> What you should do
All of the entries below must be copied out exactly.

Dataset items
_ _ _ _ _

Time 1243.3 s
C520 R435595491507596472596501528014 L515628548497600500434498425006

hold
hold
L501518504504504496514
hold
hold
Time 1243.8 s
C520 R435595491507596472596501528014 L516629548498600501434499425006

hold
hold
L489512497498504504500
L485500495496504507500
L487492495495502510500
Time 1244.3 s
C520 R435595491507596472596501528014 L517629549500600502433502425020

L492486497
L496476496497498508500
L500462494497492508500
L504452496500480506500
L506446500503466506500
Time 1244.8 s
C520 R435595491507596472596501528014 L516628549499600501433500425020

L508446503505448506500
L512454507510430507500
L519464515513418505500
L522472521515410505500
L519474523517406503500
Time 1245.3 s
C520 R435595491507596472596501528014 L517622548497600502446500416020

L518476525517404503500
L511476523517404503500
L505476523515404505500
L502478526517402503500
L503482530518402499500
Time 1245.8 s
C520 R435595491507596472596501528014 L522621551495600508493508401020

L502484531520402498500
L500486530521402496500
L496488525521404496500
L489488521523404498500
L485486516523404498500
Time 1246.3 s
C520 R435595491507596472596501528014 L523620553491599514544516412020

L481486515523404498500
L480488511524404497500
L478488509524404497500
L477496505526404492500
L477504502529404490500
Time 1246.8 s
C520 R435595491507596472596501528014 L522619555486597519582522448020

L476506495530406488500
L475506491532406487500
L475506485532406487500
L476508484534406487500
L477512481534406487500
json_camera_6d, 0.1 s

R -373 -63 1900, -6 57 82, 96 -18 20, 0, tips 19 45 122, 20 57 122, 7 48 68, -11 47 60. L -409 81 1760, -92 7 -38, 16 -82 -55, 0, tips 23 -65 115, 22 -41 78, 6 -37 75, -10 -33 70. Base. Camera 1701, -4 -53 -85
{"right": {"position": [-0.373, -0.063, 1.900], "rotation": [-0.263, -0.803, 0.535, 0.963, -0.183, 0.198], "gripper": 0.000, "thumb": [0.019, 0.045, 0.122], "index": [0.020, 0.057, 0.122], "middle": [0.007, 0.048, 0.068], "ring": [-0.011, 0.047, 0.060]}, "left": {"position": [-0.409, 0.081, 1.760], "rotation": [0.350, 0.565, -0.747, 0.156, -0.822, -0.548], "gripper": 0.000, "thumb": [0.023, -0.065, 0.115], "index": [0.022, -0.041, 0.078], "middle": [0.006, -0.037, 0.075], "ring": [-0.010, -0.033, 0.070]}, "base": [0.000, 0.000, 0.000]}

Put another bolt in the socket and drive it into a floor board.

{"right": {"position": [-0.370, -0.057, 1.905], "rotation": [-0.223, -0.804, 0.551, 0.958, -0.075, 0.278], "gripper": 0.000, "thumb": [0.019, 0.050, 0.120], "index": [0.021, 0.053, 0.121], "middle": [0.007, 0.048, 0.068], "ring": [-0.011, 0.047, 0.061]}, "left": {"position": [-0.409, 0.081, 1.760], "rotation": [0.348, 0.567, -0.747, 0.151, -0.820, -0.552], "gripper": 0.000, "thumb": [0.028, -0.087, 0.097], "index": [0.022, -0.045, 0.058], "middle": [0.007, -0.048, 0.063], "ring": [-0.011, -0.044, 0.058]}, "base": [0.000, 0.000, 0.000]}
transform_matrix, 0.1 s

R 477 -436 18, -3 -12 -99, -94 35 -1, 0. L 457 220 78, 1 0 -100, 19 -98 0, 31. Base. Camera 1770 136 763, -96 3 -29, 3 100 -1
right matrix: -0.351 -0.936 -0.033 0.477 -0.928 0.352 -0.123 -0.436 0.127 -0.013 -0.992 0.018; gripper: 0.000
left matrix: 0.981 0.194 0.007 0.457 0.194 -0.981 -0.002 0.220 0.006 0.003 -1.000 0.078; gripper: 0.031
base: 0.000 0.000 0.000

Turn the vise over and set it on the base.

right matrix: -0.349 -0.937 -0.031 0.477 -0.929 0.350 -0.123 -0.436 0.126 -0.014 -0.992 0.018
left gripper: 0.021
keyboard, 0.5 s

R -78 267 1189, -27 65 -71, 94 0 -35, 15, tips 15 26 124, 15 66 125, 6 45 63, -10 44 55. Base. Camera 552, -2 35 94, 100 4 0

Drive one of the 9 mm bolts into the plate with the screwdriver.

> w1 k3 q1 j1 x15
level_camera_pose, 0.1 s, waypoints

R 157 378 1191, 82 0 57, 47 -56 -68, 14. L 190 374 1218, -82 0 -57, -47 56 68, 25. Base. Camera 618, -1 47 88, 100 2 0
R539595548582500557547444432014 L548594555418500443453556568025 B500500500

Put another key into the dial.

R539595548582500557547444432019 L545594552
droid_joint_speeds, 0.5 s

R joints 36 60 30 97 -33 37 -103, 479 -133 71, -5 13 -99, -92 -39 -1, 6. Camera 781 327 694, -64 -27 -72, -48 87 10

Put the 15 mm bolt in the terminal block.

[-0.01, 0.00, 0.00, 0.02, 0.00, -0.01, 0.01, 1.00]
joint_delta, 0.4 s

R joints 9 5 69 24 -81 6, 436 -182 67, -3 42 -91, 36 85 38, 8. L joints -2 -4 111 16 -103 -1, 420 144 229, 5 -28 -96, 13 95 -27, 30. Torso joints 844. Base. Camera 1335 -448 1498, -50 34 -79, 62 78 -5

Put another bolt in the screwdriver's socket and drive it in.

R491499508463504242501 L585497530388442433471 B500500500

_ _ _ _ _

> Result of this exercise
Time 1243.3 s
C520 R435595491507596472596501528014 L515628548497600500434498425006

hold
hold
L501518504504504496514
hold
hold
Time 1243.8 s
C520 R435595491507596472596501528014 L516629548498600501434499425006

hold
hold
L489512497498504504500
L485500495496504507500
L487492495495502510500
Time 1244.3 s
C520 R435595491507596472596501528014 L517629549500600502433502425020

L492486497
L496476496497498508500
L500462494497492508500
L504452496500480506500
L506446500503466506500
Time 1244.8 s
C520 R435595491507596472596501528014 L516628549499600501433500425020

L508446503505448506500
L512454507510430507500
L519464515513418505500
L522472521515410505500
L519474523517406503500
Time 1245.3 s
C520 R435595491507596472596501528014 L517622548497600502446500416020

L518476525517404503500
L511476523517404503500
L505476523515404505500
L502478526517402503500
L503482530518402499500
Time 1245.8 s
C520 R435595491507596472596501528014 L522621551495600508493508401020

L502484531520402498500
L500486530521402496500
L496488525521404496500
L489488521523404498500
L485486516523404498500
Time 1246.3 s
C520 R435595491507596472596501528014 L523620553491599514544516412020

L481486515523404498500
L480488511524404497500
L478488509524404497500
L477496505526404492500
L477504502529404490500
Time 1246.8 s
C520 R435595491507596472596501528014 L522619555486597519582522448020

L476506495530406488500
L475506491532406487500
L475506485532406487500
L476508484534406487500
L477512481534406487500
json_camera_6d, 0.1 s

R -373 -63 1900, -6 57 82, 96 -18 20, 0, tips 19 45 122, 20 57 122, 7 48 68, -11 47 60. L -409 81 1760, -92 7 -38, 16 -82 -55, 0, tips 23 -65 115, 22 -41 78, 6 -37 75, -10 -33 70. Base. Camera 1701, -4 -53 -85
{"right": {"position": [-0.373, -0.063, 1.900], "rotation": [-0.263, -0.803, 0.535, 0.963, -0.183, 0.198], "gripper": 0.000, "thumb": [0.019, 0.045, 0.122], "index": [0.020, 0.057, 0.122], "middle": [0.007, 0.048, 0.068], "ring": [-0.011, 0.047, 0.060]}, "left": {"position": [-0.409, 0.081, 1.760], "rotation": [0.350, 0.565, -0.747, 0.156, -0.822, -0.548], "gripper": 0.000, "thumb": [0.023, -0.065, 0.115], "index": [0.022, -0.041, 0.078], "middle": [0.006, -0.037, 0.075], "ring": [-0.010, -0.033, 0.070]}, "base": [0.000, 0.000, 0.000]}

Put another bolt in the socket and drive it into a floor board.

{"right": {"position": [-0.370, -0.057, 1.905], "rotation": [-0.223, -0.804, 0.551, 0.958, -0.075, 0.278], "gripper": 0.000, "thumb": [0.019, 0.050, 0.120], "index": [0.021, 0.053, 0.121], "middle": [0.007, 0.048, 0.068], "ring": [-0.011, 0.047, 0.061]}, "left": {"position": [-0.409, 0.081, 1.760], "rotation": [0.348, 0.567, -0.747, 0.151, -0.820, -0.552], "gripper": 0.000, "thumb": [0.028, -0.087, 0.097], "index": [0.022, -0.045, 0.058], "middle": [0.007, -0.048, 0.063], "ring": [-0.011, -0.044, 0.058]}, "base": [0.000, 0.000, 0.000]}
transform_matrix, 0.1 s

R 477 -436 18, -3 -12 -99, -94 35 -1, 0. L 457 220 78, 1 0 -100, 19 -98 0, 31. Base. Camera 1770 136 763, -96 3 -29, 3 100 -1
right matrix: -0.351 -0.936 -0.033 0.477 -0.928 0.352 -0.123 -0.436 0.127 -0.013 -0.992 0.018; gripper: 0.000
left matrix: 0.981 0.194 0.007 0.457 0.194 -0.981 -0.002 0.220 0.006 0.003 -1.000 0.078; gripper: 0.031
base: 0.000 0.000 0.000

Turn the vise over and set it on the base.

right matrix: -0.349 -0.937 -0.031 0.477 -0.929 0.350 -0.123 -0.436 0.126 -0.014 -0.992 0.018
left gripper: 0.021
keyboard, 0.5 s

R -78 267 1189, -27 65 -71, 94 0 -35, 15, tips 15 26 124, 15 66 125, 6 45 63, -10 44 55. Base. Camera 552, -2 35 94, 100 4 0

Drive one of the 9 mm bolts into the plate with the screwdriver.

> w1 k3 q1 j1 x15
level_camera_pose, 0.1 s, waypoints

R 157 378 1191, 82 0 57, 47 -56 -68, 14. L 190 374 1218, -82 0 -57, -47 56 68, 25. Base. Camera 618, -1 47 88, 100 2 0
R539595548582500557547444432014 L548594555418500443453556568025 B500500500

Put another key into the dial.

R539595548582500557547444432019 L545594552
droid_joint_speeds, 0.5 s

R joints 36 60 30 97 -33 37 -103, 479 -133 71, -5 13 -99, -92 -39 -1, 6. Camera 781 327 694, -64 -27 -72, -48 87 10

Put the 15 mm bolt in the terminal block.

[-0.01, 0.00, 0.00, 0.02, 0.00, -0.01, 0.01, 1.00]
joint_delta, 0.4 s

R joints 9 5 69 24 -81 6, 436 -182 67, -3 42 -91, 36 85 38, 8. L joints -2 -4 111 16 -103 -1, 420 144 229, 5 -28 -96, 13 95 -27, 30. Torso joints 844. Base. Camera 1335 -448 1498, -50 34 -79, 62 78 -5

Put another bolt in the screwdriver's socket and drive it in.

R491499508463504242501 L585497530388442433471 B500500500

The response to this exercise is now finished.